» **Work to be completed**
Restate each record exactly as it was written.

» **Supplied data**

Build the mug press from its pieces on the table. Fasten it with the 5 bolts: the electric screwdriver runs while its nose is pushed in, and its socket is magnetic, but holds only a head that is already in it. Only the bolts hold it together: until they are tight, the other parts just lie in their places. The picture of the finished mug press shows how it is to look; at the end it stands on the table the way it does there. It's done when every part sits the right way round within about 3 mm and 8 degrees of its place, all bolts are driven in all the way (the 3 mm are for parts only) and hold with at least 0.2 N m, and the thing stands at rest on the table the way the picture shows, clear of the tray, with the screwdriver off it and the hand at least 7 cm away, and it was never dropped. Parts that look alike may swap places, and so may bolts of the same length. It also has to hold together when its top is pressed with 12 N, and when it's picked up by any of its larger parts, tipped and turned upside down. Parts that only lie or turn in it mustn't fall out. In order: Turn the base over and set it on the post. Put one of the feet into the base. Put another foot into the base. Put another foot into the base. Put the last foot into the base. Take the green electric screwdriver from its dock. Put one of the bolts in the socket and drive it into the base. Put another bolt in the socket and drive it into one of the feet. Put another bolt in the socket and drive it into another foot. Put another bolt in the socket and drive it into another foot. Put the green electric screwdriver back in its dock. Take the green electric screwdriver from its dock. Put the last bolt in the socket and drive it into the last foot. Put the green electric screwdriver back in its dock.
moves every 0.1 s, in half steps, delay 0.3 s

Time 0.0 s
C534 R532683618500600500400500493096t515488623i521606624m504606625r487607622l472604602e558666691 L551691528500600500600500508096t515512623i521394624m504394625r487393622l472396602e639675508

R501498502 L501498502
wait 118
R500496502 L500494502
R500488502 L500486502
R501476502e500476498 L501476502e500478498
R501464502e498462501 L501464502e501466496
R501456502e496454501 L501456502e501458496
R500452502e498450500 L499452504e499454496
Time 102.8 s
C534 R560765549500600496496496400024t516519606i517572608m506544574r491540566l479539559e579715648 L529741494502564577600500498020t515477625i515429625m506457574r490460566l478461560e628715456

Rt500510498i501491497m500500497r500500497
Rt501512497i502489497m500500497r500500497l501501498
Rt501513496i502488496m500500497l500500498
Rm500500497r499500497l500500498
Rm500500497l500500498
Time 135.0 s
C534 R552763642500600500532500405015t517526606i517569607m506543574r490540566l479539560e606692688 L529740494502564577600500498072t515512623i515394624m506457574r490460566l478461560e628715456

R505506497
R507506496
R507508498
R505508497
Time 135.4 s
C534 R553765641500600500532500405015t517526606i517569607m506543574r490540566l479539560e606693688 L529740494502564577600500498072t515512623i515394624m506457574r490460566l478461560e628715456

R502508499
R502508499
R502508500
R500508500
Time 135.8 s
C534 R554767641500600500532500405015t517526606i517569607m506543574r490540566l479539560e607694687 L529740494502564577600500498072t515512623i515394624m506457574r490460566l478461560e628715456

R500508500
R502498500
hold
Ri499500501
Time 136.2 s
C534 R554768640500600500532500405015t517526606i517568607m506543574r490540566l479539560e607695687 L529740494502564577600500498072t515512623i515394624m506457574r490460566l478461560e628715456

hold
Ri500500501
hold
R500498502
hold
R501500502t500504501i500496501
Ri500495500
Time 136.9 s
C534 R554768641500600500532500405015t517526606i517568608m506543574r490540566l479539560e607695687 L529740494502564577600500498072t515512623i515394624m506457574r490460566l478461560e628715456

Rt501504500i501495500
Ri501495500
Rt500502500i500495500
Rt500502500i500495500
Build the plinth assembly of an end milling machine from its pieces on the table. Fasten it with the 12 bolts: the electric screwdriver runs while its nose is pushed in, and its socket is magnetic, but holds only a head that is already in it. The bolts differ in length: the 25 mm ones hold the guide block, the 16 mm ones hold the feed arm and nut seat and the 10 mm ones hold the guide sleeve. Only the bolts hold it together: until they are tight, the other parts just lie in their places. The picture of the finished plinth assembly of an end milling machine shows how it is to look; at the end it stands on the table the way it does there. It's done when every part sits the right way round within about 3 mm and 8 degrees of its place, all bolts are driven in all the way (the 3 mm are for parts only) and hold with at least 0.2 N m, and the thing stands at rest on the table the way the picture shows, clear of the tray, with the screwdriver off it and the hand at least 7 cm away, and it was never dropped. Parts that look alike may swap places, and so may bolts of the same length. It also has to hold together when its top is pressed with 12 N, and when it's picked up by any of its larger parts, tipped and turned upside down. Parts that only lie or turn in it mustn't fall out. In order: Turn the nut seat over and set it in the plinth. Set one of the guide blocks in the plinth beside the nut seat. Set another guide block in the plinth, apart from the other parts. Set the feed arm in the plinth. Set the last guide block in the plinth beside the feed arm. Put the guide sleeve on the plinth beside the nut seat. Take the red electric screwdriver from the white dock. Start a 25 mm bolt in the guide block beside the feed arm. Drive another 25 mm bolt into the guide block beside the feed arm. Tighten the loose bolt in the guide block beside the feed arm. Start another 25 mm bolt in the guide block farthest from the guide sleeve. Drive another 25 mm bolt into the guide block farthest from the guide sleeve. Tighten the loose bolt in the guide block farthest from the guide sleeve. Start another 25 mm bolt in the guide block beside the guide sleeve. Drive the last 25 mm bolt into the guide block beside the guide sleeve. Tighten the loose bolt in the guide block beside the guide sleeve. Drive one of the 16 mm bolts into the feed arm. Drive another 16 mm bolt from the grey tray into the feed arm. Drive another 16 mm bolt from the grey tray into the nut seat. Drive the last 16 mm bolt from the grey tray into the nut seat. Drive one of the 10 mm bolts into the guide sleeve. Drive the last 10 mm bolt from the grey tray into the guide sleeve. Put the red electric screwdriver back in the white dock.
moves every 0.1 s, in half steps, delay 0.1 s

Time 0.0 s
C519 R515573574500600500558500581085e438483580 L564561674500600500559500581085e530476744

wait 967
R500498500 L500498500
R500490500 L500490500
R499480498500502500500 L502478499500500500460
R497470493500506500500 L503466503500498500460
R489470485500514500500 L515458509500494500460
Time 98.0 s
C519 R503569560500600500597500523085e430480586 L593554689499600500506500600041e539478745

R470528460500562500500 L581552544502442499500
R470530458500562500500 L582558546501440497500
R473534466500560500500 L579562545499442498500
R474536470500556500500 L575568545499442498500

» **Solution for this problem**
Build the mug press from its pieces on the table. Fasten it with the 5 bolts: the electric screwdriver runs while its nose is pushed in, and its socket is magnetic, but holds only a head that is already in it. Only the bolts hold it together: until they are tight, the other parts just lie in their places. The picture of the finished mug press shows how it is to look; at the end it stands on the table the way it does there. It's done when every part sits the right way round within about 3 mm and 8 degrees of its place, all bolts are driven in all the way (the 3 mm are for parts only) and hold with at least 0.2 N m, and the thing stands at rest on the table the way the picture shows, clear of the tray, with the screwdriver off it and the hand at least 7 cm away, and it was never dropped. Parts that look alike may swap places, and so may bolts of the same length. It also has to hold together when its top is pressed with 12 N, and when it's picked up by any of its larger parts, tipped and turned upside down. Parts that only lie or turn in it mustn't fall out. In order: Turn the base over and set it on the post. Put one of the feet into the base. Put another foot into the base. Put another foot into the base. Put the last foot into the base. Take the green electric screwdriver from its dock. Put one of the bolts in the socket and drive it into the base. Put another bolt in the socket and drive it into one of the feet. Put another bolt in the socket and drive it into another foot. Put another bolt in the socket and drive it into another foot. Put the green electric screwdriver back in its dock. Take the green electric screwdriver from its dock. Put the last bolt in the socket and drive it into the last foot. Put the green electric screwdriver back in its dock.
moves every 0.1 s, in half steps, delay 0.3 s

Time 0.0 s
C534 R532683618500600500400500493096t515488623i521606624m504606625r487607622l472604602e558666691 L551691528500600500600500508096t515512623i521394624m504394625r487393622l472396602e639675508

R501498502 L501498502
wait 118
R500496502 L500494502
R500488502 L500486502
R501476502e500476498 L501476502e500478498
R501464502e498462501 L501464502e501466496
R501456502e496454501 L501456502e501458496
R500452502e498450500 L499452504e499454496
Time 102.8 s
C534 R560765549500600496496496400024t516519606i517572608m506544574r491540566l479539559e579715648 L529741494502564577600500498020t515477625i515429625m506457574r490460566l478461560e628715456

Rt500510498i501491497m500500497r500500497
Rt501512497i502489497m500500497r500500497l501501498
Rt501513496i502488496m500500497l500500498
Rm500500497r499500497l500500498
Rm500500497l500500498
Time 135.0 s
C534 R552763642500600500532500405015t517526606i517569607m506543574r490540566l479539560e606692688 L529740494502564577600500498072t515512623i515394624m506457574r490460566l478461560e628715456

R505506497
R507506496
R507508498
R505508497
Time 135.4 s
C534 R553765641500600500532500405015t517526606i517569607m506543574r490540566l479539560e606693688 L529740494502564577600500498072t515512623i515394624m506457574r490460566l478461560e628715456

R502508499
R502508499
R502508500
R500508500
Time 135.8 s
C534 R554767641500600500532500405015t517526606i517569607m506543574r490540566l479539560e607694687 L529740494502564577600500498072t515512623i515394624m506457574r490460566l478461560e628715456

R500508500
R502498500
hold
Ri499500501
Time 136.2 s
C534 R554768640500600500532500405015t517526606i517568607m506543574r490540566l479539560e607695687 L529740494502564577600500498072t515512623i515394624m506457574r490460566l478461560e628715456

hold
Ri500500501
hold
R500498502
hold
R501500502t500504501i500496501
Ri500495500
Time 136.9 s
C534 R554768641500600500532500405015t517526606i517568608m506543574r490540566l479539560e607695687 L529740494502564577600500498072t515512623i515394624m506457574r490460566l478461560e628715456

Rt501504500i501495500
Ri501495500
Rt500502500i500495500
Rt500502500i500495500
Build the plinth assembly of an end milling machine from its pieces on the table. Fasten it with the 12 bolts: the electric screwdriver runs while its nose is pushed in, and its socket is magnetic, but holds only a head that is already in it. The bolts differ in length: the 25 mm ones hold the guide block, the 16 mm ones hold the feed arm and nut seat and the 10 mm ones hold the guide sleeve. Only the bolts hold it together: until they are tight, the other parts just lie in their places. The picture of the finished plinth assembly of an end milling machine shows how it is to look; at the end it stands on the table the way it does there. It's done when every part sits the right way round within about 3 mm and 8 degrees of its place, all bolts are driven in all the way (the 3 mm are for parts only) and hold with at least 0.2 N m, and the thing stands at rest on the table the way the picture shows, clear of the tray, with the screwdriver off it and the hand at least 7 cm away, and it was never dropped. Parts that look alike may swap places, and so may bolts of the same length. It also has to hold together when its top is pressed with 12 N, and when it's picked up by any of its larger parts, tipped and turned upside down. Parts that only lie or turn in it mustn't fall out. In order: Turn the nut seat over and set it in the plinth. Set one of the guide blocks in the plinth beside the nut seat. Set another guide block in the plinth, apart from the other parts. Set the feed arm in the plinth. Set the last guide block in the plinth beside the feed arm. Put the guide sleeve on the plinth beside the nut seat. Take the red electric screwdriver from the white dock. Start a 25 mm bolt in the guide block beside the feed arm. Drive another 25 mm bolt into the guide block beside the feed arm. Tighten the loose bolt in the guide block beside the feed arm. Start another 25 mm bolt in the guide block farthest from the guide sleeve. Drive another 25 mm bolt into the guide block farthest from the guide sleeve. Tighten the loose bolt in the guide block farthest from the guide sleeve. Start another 25 mm bolt in the guide block beside the guide sleeve. Drive the last 25 mm bolt into the guide block beside the guide sleeve. Tighten the loose bolt in the guide block beside the guide sleeve. Drive one of the 16 mm bolts into the feed arm. Drive another 16 mm bolt from the grey tray into the feed arm. Drive another 16 mm bolt from the grey tray into the nut seat. Drive the last 16 mm bolt from the grey tray into the nut seat. Drive one of the 10 mm bolts into the guide sleeve. Drive the last 10 mm bolt from the grey tray into the guide sleeve. Put the red electric screwdriver back in the white dock.
moves every 0.1 s, in half steps, delay 0.1 s

Time 0.0 s
C519 R515573574500600500558500581085e438483580 L564561674500600500559500581085e530476744

wait 967
R500498500 L500498500
R500490500 L500490500
R499480498500502500500 L502478499500500500460
R497470493500506500500 L503466503500498500460
R489470485500514500500 L515458509500494500460
Time 98.0 s
C519 R503569560500600500597500523085e430480586 L593554689499600500506500600041e539478745

R470528460500562500500 L581552544502442499500
R470530458500562500500 L582558546501440497500
R473534466500560500500 L579562545499442498500
R474536470500556500500 L575568545499442498500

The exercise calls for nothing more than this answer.